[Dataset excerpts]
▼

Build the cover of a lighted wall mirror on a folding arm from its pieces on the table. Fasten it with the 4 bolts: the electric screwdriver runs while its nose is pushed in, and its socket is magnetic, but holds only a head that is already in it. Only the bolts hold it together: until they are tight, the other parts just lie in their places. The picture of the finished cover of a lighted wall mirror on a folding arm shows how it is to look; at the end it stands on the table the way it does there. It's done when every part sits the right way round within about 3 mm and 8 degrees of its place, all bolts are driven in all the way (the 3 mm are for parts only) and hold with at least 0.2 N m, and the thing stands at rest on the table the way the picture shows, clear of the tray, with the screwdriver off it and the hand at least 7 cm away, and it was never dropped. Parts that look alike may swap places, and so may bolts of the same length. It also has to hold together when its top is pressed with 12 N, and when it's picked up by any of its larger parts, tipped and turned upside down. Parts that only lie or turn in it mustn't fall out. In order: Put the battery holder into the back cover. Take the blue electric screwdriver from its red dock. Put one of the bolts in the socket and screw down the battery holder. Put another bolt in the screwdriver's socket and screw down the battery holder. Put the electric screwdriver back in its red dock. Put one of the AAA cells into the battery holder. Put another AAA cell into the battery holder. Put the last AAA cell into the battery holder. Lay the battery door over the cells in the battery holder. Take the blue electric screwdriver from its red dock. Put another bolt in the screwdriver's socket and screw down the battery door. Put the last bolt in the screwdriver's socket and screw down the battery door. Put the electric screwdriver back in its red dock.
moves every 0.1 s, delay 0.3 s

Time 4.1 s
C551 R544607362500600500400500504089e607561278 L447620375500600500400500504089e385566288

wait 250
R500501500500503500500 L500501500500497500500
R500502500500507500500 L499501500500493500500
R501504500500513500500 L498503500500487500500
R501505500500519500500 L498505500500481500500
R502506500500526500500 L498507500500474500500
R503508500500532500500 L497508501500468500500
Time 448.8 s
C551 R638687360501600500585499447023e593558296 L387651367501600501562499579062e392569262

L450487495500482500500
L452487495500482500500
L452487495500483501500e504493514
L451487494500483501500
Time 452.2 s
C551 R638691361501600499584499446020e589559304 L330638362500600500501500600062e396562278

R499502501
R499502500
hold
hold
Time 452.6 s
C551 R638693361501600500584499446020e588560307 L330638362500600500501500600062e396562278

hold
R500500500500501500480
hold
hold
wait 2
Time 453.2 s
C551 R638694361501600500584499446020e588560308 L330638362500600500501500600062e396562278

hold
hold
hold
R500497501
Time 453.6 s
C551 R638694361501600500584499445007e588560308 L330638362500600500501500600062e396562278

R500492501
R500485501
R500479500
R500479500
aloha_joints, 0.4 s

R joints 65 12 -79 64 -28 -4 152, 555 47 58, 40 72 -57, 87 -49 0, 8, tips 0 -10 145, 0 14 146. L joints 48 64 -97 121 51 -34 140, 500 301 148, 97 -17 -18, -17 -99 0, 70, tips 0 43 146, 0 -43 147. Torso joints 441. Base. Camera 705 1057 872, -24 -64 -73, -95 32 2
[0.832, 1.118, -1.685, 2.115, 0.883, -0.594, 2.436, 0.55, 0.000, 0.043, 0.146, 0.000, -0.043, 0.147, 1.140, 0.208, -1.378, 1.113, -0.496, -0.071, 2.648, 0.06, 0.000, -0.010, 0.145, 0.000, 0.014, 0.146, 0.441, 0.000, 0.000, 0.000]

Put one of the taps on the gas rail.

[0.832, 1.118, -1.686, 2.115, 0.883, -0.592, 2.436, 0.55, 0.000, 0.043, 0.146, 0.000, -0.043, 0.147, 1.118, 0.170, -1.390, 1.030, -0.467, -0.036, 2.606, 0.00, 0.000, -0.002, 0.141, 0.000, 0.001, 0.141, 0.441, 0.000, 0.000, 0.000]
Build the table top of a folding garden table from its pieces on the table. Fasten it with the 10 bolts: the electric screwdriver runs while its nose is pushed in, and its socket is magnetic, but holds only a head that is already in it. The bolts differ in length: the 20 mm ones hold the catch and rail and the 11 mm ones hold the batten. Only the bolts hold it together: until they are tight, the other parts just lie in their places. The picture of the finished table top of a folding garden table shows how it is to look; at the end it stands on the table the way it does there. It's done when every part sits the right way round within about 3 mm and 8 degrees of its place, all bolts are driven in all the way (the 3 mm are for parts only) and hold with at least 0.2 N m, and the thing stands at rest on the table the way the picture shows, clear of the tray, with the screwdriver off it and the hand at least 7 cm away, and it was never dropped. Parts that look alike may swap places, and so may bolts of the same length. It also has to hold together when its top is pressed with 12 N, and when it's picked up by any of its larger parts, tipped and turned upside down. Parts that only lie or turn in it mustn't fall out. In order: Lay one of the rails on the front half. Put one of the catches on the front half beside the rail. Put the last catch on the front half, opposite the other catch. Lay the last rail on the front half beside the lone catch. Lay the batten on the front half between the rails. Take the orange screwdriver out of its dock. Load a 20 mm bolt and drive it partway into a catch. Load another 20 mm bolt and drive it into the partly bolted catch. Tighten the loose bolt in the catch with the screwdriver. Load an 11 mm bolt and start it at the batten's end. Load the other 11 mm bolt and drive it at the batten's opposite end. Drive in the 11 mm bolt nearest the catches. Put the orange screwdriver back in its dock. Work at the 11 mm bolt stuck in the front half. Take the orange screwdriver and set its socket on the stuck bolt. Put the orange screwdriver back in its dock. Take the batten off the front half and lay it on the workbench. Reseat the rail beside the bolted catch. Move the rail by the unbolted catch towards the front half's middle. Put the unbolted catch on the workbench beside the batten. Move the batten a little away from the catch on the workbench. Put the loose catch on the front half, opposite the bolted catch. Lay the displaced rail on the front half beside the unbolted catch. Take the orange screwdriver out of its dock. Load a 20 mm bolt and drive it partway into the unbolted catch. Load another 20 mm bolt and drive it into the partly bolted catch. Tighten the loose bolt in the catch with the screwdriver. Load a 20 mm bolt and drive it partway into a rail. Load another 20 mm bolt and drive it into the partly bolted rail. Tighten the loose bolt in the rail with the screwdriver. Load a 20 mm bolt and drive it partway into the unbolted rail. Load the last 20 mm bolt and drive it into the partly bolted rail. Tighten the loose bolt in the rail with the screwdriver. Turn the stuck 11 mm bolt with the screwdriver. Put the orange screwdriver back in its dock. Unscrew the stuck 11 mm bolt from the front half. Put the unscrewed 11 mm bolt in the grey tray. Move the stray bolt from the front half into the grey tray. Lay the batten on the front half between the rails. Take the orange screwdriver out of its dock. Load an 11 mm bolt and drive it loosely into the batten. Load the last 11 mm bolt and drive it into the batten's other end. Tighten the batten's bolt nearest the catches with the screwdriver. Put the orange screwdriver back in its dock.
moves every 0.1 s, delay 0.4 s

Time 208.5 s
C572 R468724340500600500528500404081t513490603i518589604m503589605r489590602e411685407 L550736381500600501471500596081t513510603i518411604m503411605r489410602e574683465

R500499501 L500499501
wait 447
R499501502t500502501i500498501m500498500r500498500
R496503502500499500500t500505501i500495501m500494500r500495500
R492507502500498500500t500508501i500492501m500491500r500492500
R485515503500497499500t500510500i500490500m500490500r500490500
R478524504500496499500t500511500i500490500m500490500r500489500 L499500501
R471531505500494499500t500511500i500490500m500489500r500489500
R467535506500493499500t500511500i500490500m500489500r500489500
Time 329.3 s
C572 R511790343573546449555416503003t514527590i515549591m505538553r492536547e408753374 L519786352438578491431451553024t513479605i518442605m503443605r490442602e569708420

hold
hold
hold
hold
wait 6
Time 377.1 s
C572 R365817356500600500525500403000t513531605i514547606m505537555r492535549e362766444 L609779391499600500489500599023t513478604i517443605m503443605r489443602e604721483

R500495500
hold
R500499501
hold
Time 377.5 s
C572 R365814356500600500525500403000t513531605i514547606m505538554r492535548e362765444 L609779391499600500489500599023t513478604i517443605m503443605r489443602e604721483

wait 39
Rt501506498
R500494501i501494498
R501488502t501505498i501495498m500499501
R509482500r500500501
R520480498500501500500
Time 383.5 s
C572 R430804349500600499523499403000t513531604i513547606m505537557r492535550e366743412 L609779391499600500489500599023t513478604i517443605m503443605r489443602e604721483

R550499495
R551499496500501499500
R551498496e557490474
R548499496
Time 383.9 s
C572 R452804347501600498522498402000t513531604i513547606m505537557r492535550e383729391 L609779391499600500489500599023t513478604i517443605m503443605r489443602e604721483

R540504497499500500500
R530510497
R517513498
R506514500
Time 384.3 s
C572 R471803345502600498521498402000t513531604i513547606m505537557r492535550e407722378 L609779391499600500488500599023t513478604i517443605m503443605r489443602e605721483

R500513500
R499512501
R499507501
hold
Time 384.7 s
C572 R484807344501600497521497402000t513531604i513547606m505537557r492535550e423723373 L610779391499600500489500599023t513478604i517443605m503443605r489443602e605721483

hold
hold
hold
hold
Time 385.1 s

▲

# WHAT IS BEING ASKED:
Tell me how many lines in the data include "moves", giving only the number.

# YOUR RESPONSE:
2